С деликатным человеком невозможно понять, хочет ли он, чтобы я сидела у него на коленях или в Starbucks, обсуждая состояние Вселенной. Если мне захочется послушать о чувствах, я могу позвонить подруге. В совершенно новом любовном романе я хочу горячего секса, а не горячего чая!
Уважение — это классно, но когда дело доходит до спальни, равноправие не всегда равноценно эротике. Когда Марлон Брандо схватил масло в «Последнем танго в Париже», сомневаюсь, что он размышлял о политкорректности.
Предыдущие поколения мужчин считали секс покорением — похабным, непристойным, забавным и грязным[466].
Таунсенд (невольно) возражает здесь Неринг и предполагает, что равенство лишает эротизм и сильно закодированные гендерные идентичности, их игривости. Она сожалеет об отсутствии игривости и неоднозначности, присущих культурной практике «соблазнения», как полубессознательной игры тела и языка, нацеленной на вызов желания в другом. Характеризуя идеального соблазнителя, Роберт Грин указывает на важность сохранения незавершенного характера романтических взаимоотношений, включающего возрастающую неопределенность, передачу смешанных сигналов, овладение искусством обольщения, переплетение желаемого и действительного, смешивание удовольствия и боли, возбуждение желания и смятения, приглушение элемента сексуальности, не избавляясь от него, отказ соответствовать каким-либо стандартам, замедление удовольствия и лишение полного удовлетворения[467].
Неоднозначность — это, по сути, способ сохранения неопределенности в отношении намерений говорящего.

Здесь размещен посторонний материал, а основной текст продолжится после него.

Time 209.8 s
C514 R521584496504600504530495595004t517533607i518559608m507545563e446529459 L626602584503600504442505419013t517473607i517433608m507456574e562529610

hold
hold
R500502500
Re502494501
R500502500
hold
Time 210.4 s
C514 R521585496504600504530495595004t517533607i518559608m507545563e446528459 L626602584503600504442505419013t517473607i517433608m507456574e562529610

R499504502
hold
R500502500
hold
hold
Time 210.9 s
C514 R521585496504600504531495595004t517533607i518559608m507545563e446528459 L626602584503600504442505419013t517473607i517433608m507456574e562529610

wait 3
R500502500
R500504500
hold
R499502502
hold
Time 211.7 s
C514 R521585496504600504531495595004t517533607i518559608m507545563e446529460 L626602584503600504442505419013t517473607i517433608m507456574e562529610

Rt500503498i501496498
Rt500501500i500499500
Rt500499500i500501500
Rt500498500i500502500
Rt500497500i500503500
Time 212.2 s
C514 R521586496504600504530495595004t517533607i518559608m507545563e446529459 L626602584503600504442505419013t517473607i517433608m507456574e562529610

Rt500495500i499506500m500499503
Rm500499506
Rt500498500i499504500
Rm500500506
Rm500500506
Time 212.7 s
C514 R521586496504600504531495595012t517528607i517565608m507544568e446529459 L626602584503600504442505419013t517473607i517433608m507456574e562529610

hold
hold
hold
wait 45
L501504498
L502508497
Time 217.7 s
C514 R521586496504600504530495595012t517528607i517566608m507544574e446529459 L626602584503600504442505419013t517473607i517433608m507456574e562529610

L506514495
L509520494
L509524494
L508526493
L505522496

Неоднозначность в этом смысле дает свободу, создавая благоприятные условия для произнесения ничего не значащих слов и позволяя выдавать свою идентичность за другую. Как выразились Шади Барч и Томас Бартшерер (используя противоречивое отношение вместо неоднозначности): «Противоречивое отношение заложено в эротическом феномене»[468]. Обольщение часто использует неоднозначные кодексы, которые делают прототипов-обольстителей западной культуры образцом определенной формы свободы от морали, поскольку противоречивое отношение и неоднозначность по существу являются способами поддержания неопределенности в отношении намерений говорящего. Они дают и власть, и свободу, т. е. способность говорить что-то, не имея это в виду, способность подразумевать несколько значений одновременно. Соблазнители используют неоднозначную речь, поскольку не подчиняются нормам искренности и симметрии. Так называемые политкорректные практики, напротив, требуют формы прозрачности и отсутствия двусмысленности — чтобы обеспечить максимальную договорную свободу и равенство и тем самым нейтрализовать традиционный риторический и эмоциональный ореол обольщения.
Рационализация любви подорвала режимы смысла, на которых основаны эротика и любовь: они включают неоднозначность, прерывистость, завуалированность речи, игривость и трансцендентность. Традиционное обольщение и эротизм основаны на весьма частичном знании другого, на некоторой неосознанности личности, на способности порождать неопределенность. Обобщая взгляды Канта на эстетику, Джеффри Александер предполагает, что «именно способность уклонения от принятия решений с помощью рационального мышления или нравственного понимания, а не абсолютное отмежевание от них, делает переживание эстетическим, дает саму свободу от априорной решимости, которая вслед за эстетическим опытом предусматривает, в свою очередь, большее концептуальное и нравственное развитие»[469].